I hope that helps a bit, in case this scenario ever comes up again on a homework or quiz, or it comes up on your project or at some point in your future data science career!

Appendix: Computing Counts For Each Type

We already computed the number of iPhone users who like the feature as 272: \(\#(F = 1, W = 0, L = 1) = 272\). This lets us compute, using the complement rule, that there are

\[ 340 - 272 = 68 \]

remaining iPhone users, who do not like the feature: \(\#(F = 1, W = 0, L = 0) = 68\). The counts for the final two rows, \(\#(F = 1, W = 1, L = 0)\) and \(\#(F = 1, W = 1, L = 1)\) are both zero, since we defined \(W\) for iPhone users to always be \(0\), since they already have the iPhone so cannot want to switch to the iPhone. This gives us the bottom half of the count column.

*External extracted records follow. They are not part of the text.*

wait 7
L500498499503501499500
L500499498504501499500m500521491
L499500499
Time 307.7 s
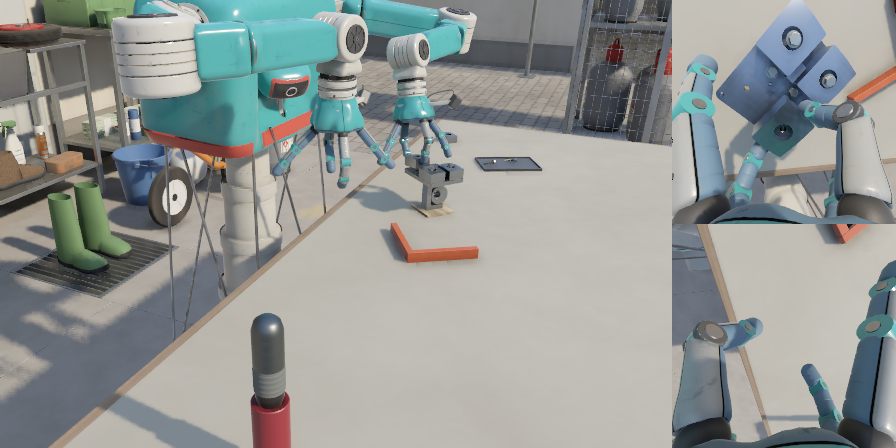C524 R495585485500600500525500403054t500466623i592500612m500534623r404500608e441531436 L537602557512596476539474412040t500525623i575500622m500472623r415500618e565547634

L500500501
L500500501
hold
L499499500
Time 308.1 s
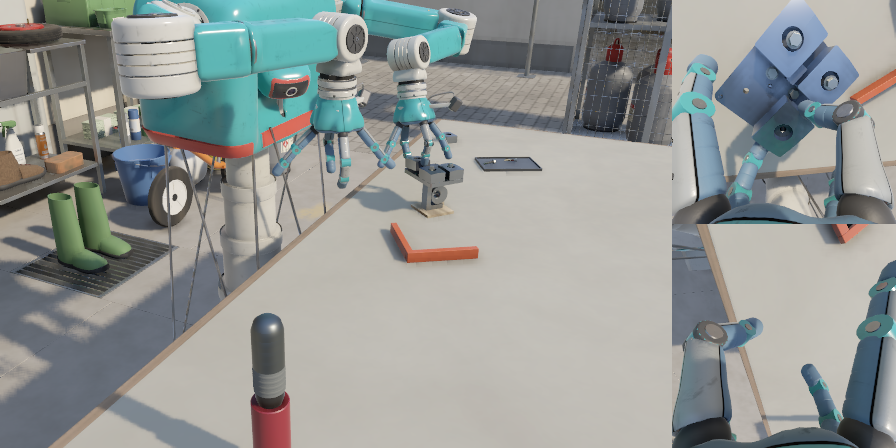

For the top half, we compute as follows: the top half (first four rows) represent all of the non-iPhone users. Since there are

\[ 340 + 185 + 232 = 757 \]

people in total, and 340 are iPhone users, this means that

\[ 757 - 340 = 417 \]

must be non-iPhone users (which we also could have computed by adding the 185 and 232 given in the problem): \(\#(F = 0) = 417\).

Of these 417, we are also given that 185 don’t want to switch, while 232 do want to switch, so

  • \(\#(F = 0, W = 0) = 185\) and
  • \(\#(F = 0, W = 1) = 232\).

The final piece of info we need is the info given in the problem that 52% of the no-switch people like the feature, while only 48% of the hope-to-switch people like the feature.

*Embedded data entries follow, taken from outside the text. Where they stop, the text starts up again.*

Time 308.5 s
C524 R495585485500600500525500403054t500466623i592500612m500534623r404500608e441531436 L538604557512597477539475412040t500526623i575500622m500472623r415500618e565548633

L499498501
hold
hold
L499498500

Since “no-switch people” are people with the properties \((F = 0, W = 0)\), and “hope-to-switch people” are people with the properties \((F = 0, W = 1)\), we can use these given conditional probabilities to compute the remaining counts in our table as follows:

No-switch people who like the feature:

We are given the info that, among no-switch people, 52% like the feature. So,

\[ \begin{align} \#(F = 0, W = 0, L = 1) &= 0.52 \cdot \#(F = 0, W = 0) \\ &= 0.52 \cdot 185 = 96.2, \end{align} \]

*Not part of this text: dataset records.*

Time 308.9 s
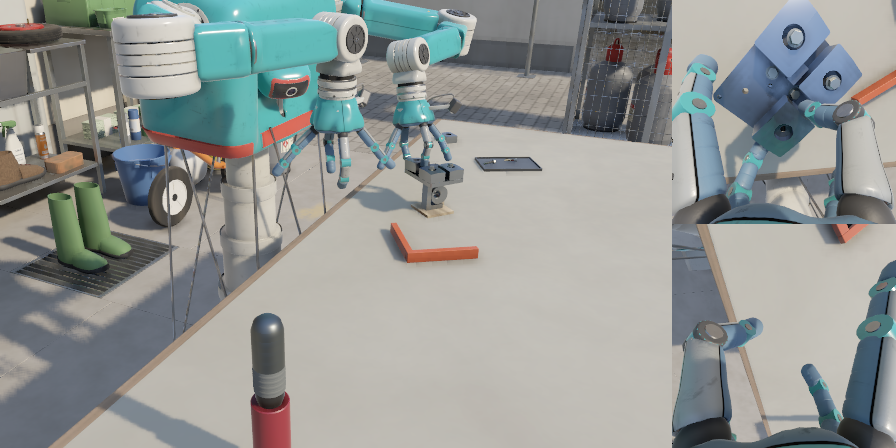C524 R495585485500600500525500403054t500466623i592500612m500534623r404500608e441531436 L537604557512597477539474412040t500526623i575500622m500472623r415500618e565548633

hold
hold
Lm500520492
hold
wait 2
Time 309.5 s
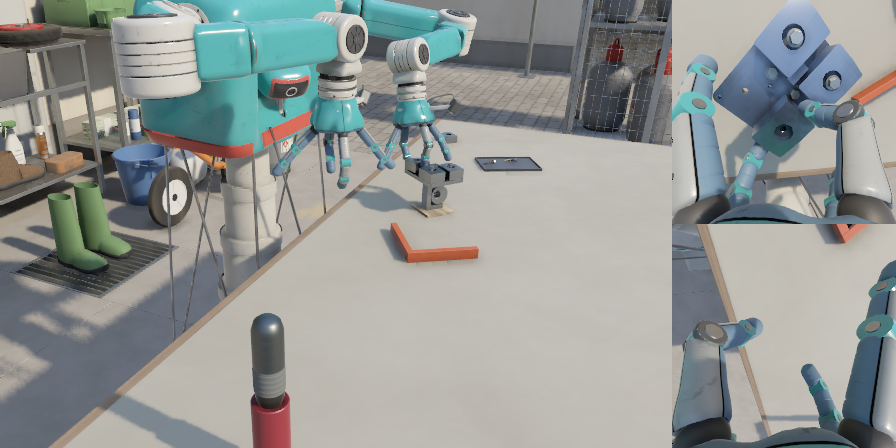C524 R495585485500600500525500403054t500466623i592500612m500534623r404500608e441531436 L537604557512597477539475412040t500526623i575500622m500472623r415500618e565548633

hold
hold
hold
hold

which we round to 96 to get an integer number of people.

No-switch people who don’t like the feature:

Since 52% of no-switch people like the feature, this must mean that (100% - 52% = 48%) of no-switch people must not like the feature:

\[ \begin{align} \#(F = 0, W = 0, L = 0) &= (1 - 0.52) \cdot \#(F = 0, W = 0) \\ &= 0.48 \cdot 185 = 88.8, \end{align} \]

which we round to 89 to get an integer number of people.

Hope-to-switch people who like the feature:

We are given the info that, among hope-to-switch people, 48% like the feature. So,

\[ \begin{align} \#(F = 0, W = 1, L = 1) &= 0.48 \cdot \#(F = 0, W = 1) \\ &= 0.48 \cdot 232 = 111.36, \end{align} \]

which we round to 111 to get an integer number of people.

Hope-to-switch people who don’t like the feature

Since we are given that 48% of hope-to-switch people like the feature, this must mean that (100% - 48% = 52%) of hope-to-switch people do not like the feature. So,

\[ \begin{align} \#(F = 0, W = 1, L = 0) &= 0.52 \cdot \#(F = 0, W = 1) \\ &= 0.52 \cdot 232 = 120.64, \end{align} \]

which we round to 121 to get an integer number of people.

I may have made a mistake in one or more of those calculations, so please let me know if you find one. As a sanity check, however, I did sum the numbers in the “number in sample” column, and the sum does come out to 757 as expected.